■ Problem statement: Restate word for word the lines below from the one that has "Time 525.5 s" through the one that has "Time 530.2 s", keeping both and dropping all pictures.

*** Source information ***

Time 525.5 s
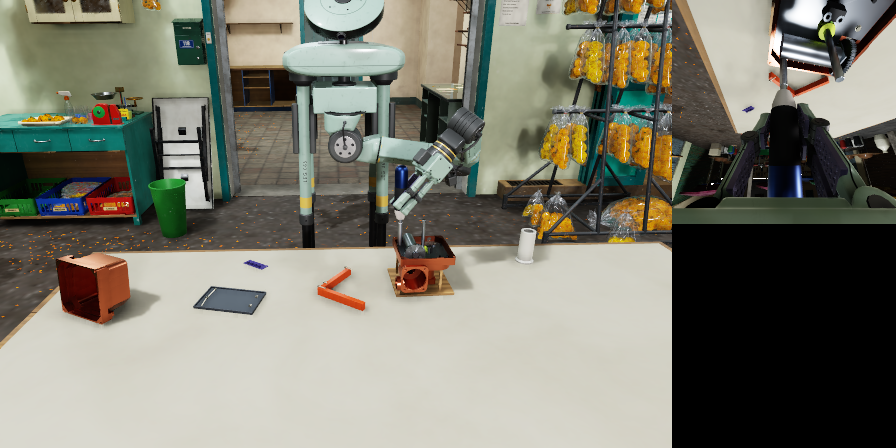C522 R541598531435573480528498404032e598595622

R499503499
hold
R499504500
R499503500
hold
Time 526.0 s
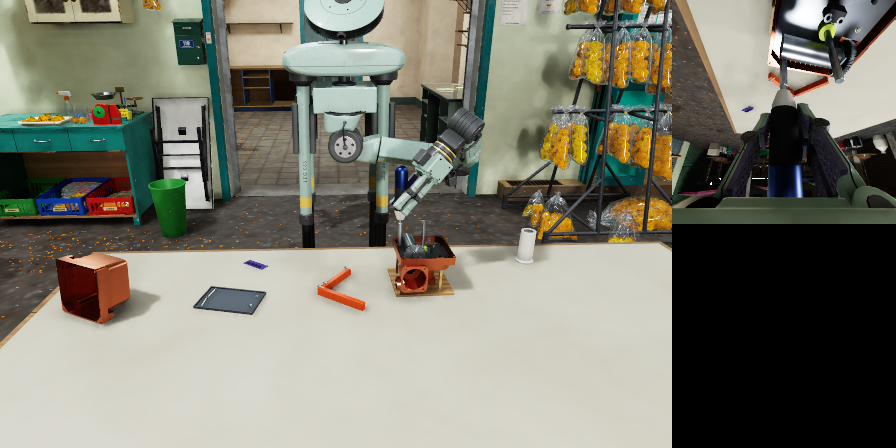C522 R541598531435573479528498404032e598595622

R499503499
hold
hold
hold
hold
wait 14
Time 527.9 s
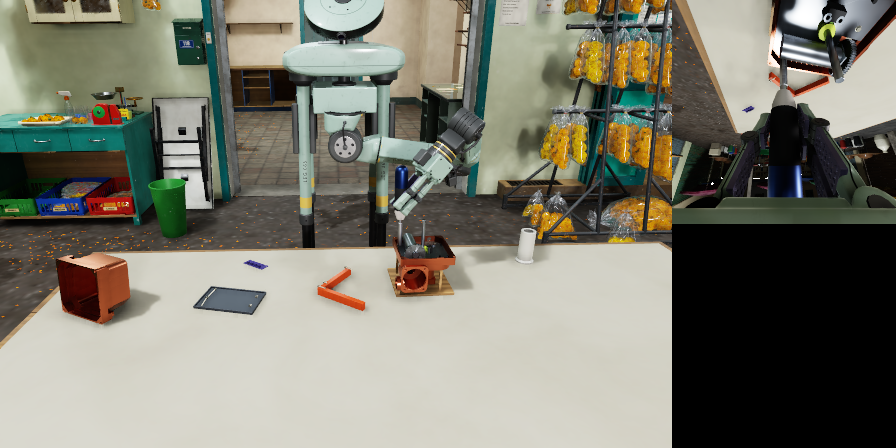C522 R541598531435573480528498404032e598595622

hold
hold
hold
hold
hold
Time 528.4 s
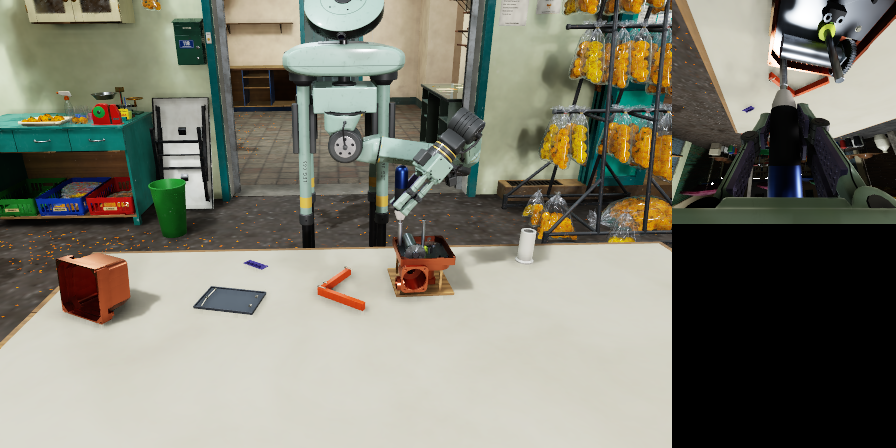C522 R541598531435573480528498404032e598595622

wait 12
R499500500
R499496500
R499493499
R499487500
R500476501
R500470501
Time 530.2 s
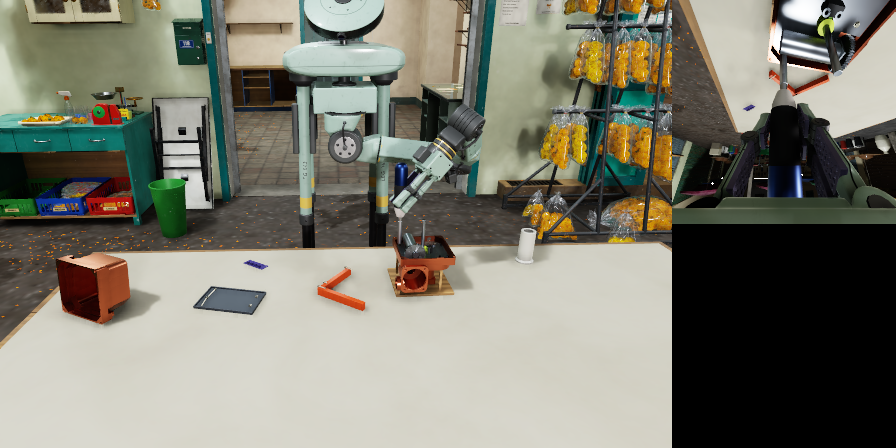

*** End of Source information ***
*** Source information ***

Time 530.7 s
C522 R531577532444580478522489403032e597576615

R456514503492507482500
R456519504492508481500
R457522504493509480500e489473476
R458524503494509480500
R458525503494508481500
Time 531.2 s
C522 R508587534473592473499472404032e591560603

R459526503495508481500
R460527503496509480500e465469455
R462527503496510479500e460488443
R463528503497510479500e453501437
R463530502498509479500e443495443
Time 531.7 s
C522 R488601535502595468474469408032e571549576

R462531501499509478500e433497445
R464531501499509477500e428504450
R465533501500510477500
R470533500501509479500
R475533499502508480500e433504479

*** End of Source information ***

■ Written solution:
Time 525.5 s
C522 R541598531435573480528498404032e598595622

R499503499
hold
R499504500
R499503500
hold
Time 526.0 s
C522 R541598531435573479528498404032e598595622

R499503499
hold
hold
hold
hold
wait 14
Time 527.9 s
C522 R541598531435573480528498404032e598595622

hold
hold
hold
hold
hold
Time 528.4 s
C522 R541598531435573480528498404032e598595622

wait 12
R499500500
R499496500
R499493499
R499487500
R500476501
R500470501
Time 530.2 s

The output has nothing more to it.